Of course, AWE people typically don’t know about water tunnels - well now they do. :slight_smile:

PDF available. See the Figure 3:

Figure 3. Masses of AWE systems as a function of the wing surface area. MegAWES [25], Ampyx
Power AP2 and AP3 [20], AP5 low and AP5 high [26], Makani Power M600, MX2 (Oktoberkite), and
M5 [27,28], Haas et al. 2019 [29], and conventional aircraft wing scaling [30].

The curve of conventional aircraft wing scaling looks to be almost linear. An explain page 4/20:

The aircraft wing scaling law (dashed line) is optimistic because it only includes the mass of the wing, omitting the fuselage, tail, and other electronic and electrical subsystems. The correlation provides a reference to compare the mass of conventional, untethered aircraft to that of fixed-wing kites for airborne wind energy harvesting designed for a substantially higher wing loading.
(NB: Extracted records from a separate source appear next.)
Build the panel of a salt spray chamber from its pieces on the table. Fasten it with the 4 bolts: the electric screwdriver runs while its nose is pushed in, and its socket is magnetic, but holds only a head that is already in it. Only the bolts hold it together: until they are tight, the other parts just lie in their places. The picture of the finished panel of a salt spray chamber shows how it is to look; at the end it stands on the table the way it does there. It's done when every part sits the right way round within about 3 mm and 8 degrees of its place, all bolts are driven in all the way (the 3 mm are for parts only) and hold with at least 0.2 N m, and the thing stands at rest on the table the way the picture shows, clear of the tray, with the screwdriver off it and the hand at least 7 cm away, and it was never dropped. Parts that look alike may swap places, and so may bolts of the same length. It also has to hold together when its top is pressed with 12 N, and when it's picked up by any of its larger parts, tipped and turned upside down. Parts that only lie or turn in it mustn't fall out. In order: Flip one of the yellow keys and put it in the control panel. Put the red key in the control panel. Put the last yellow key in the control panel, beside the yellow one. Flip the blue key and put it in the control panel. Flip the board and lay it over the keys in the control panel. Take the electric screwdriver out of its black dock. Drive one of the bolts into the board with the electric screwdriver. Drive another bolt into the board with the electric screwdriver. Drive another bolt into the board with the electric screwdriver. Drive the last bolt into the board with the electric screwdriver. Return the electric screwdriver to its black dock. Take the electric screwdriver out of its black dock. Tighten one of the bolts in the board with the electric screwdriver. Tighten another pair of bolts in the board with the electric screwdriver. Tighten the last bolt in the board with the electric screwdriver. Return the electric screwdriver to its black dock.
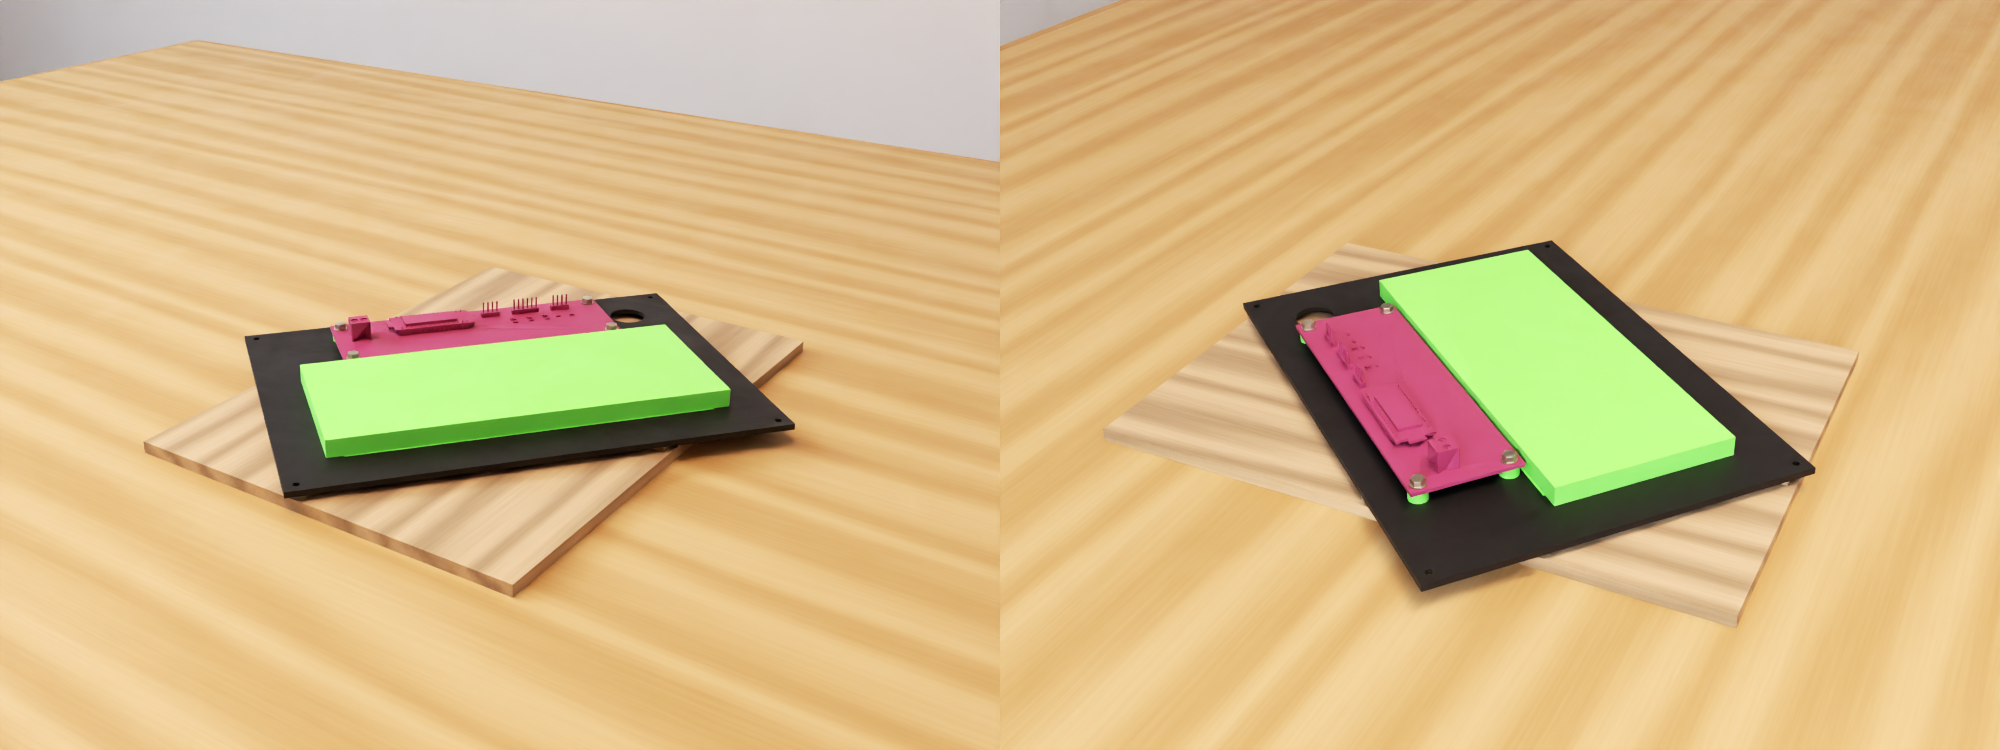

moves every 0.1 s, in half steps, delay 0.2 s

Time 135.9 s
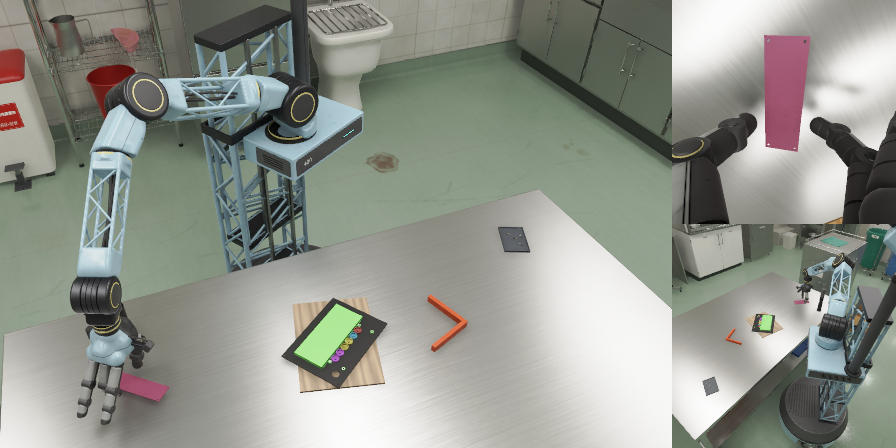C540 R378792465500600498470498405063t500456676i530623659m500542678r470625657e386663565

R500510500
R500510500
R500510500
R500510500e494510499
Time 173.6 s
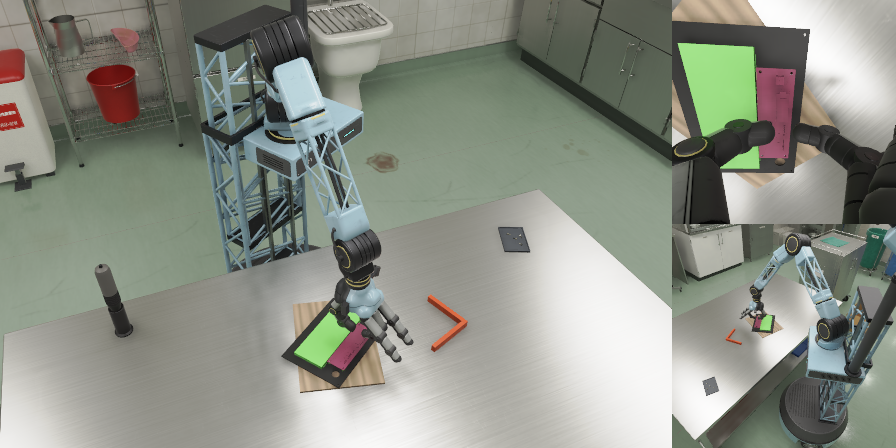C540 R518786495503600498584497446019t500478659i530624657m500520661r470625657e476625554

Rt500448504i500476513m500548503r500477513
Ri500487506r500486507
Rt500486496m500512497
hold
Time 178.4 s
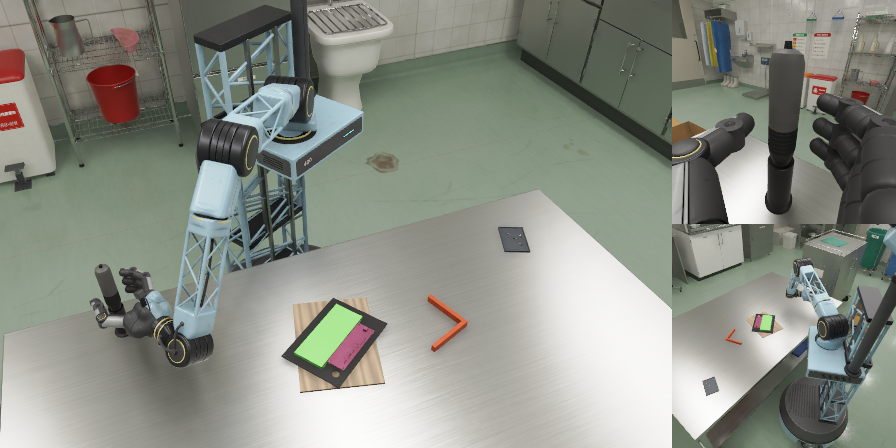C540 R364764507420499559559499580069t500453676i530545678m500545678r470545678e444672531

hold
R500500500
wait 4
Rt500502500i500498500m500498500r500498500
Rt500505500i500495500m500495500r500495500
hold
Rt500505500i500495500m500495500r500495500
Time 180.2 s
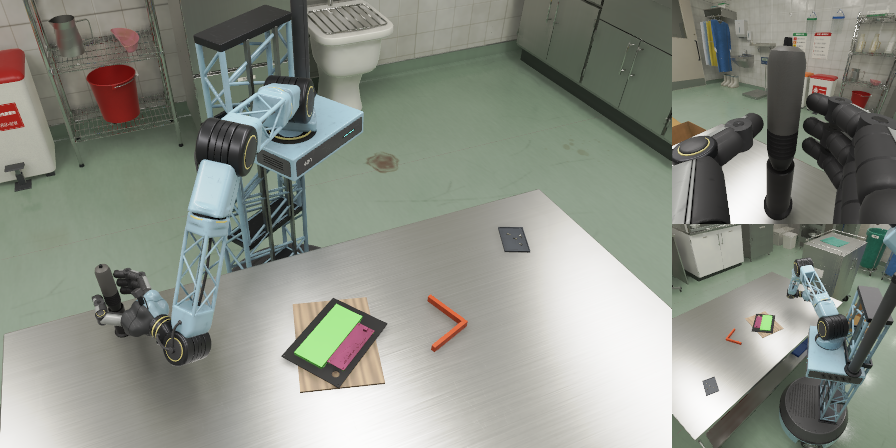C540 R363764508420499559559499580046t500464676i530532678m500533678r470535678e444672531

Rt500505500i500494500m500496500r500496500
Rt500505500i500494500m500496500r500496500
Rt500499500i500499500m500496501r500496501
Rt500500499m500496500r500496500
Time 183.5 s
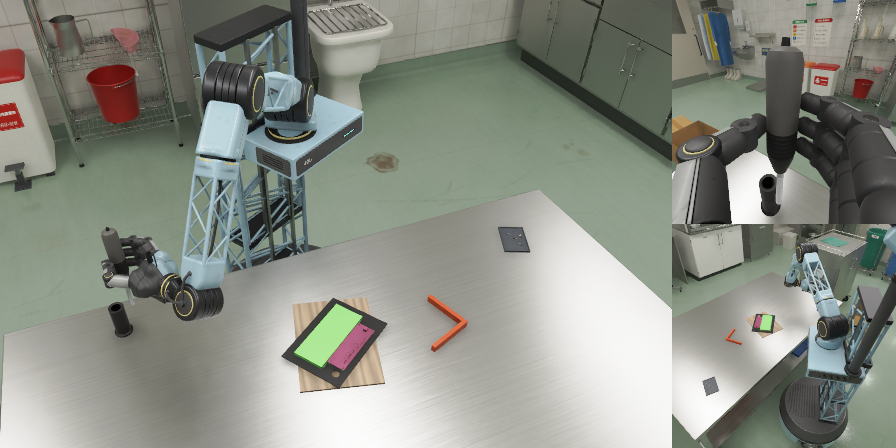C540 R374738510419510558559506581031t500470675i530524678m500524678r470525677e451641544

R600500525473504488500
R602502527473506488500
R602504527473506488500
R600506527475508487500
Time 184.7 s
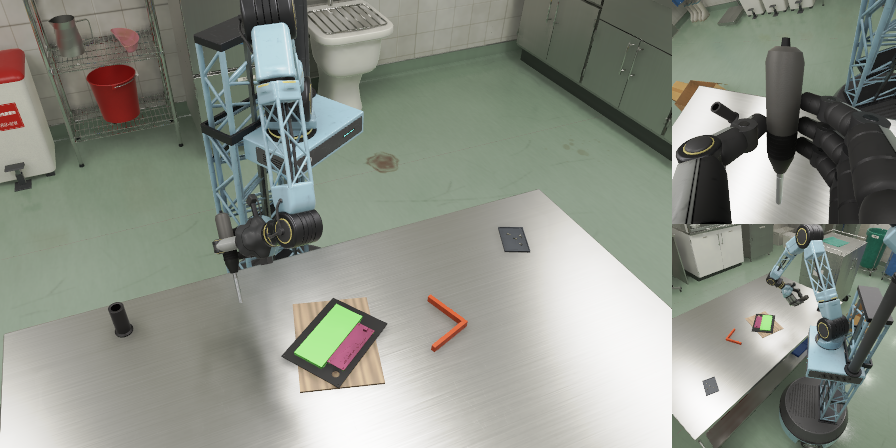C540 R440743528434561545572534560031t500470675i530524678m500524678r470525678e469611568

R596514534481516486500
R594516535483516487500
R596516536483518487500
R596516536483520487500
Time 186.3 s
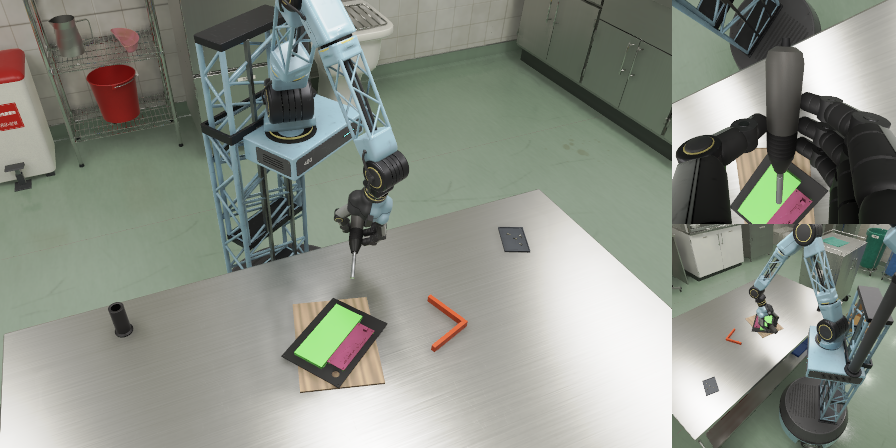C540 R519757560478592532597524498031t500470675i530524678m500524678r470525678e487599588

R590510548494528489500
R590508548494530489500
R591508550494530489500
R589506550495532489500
The main purpose seems to be the levelized cost of energy (LCOE). Power to space use ratio does not look to be considered.

Abstract

In the current auction-based electricity market, the design of utility-scale renewable energy systems has traditionally been driven by the levelised cost of energy (LCoE). However, the market is gradually moving towards a subsidy-free era, which will expose the power plant owners to the fluctuating prices of electricity. This paper presents a computational approach to account for the influence of time-varying electricity prices on the design of airborne wind energy (AWE) systems. The framework combines an analytical performance model, providing the power curve of the system, with a wind resource characterisation based on ERA5 reanalysis data. The resulting annual energy production (AEP) model is coupled with a parametric cost model based on reference prototype data from Ampyx Power B.V. extended by scaling laws. Ultimately, an energy price model using real-life data from the ENTSO-E platform maintained by the association of EU transmission system operators was used to estimate the revenue profile. This framework was then used to compare the performance of systems based on multiple economic metrics within a chosen design space. The simulation results confirmed the expected behaviour that the electricity produced at lower wind speeds has a higher value than that produced at higher wind speeds. To account for this electricity price dependency on wind speeds in the design process, we propose an economic metric defined as the levelised profit of energy (LPoE). This approach determines the trade-offs between designing a system that minimises cost and designing a system that maximises value.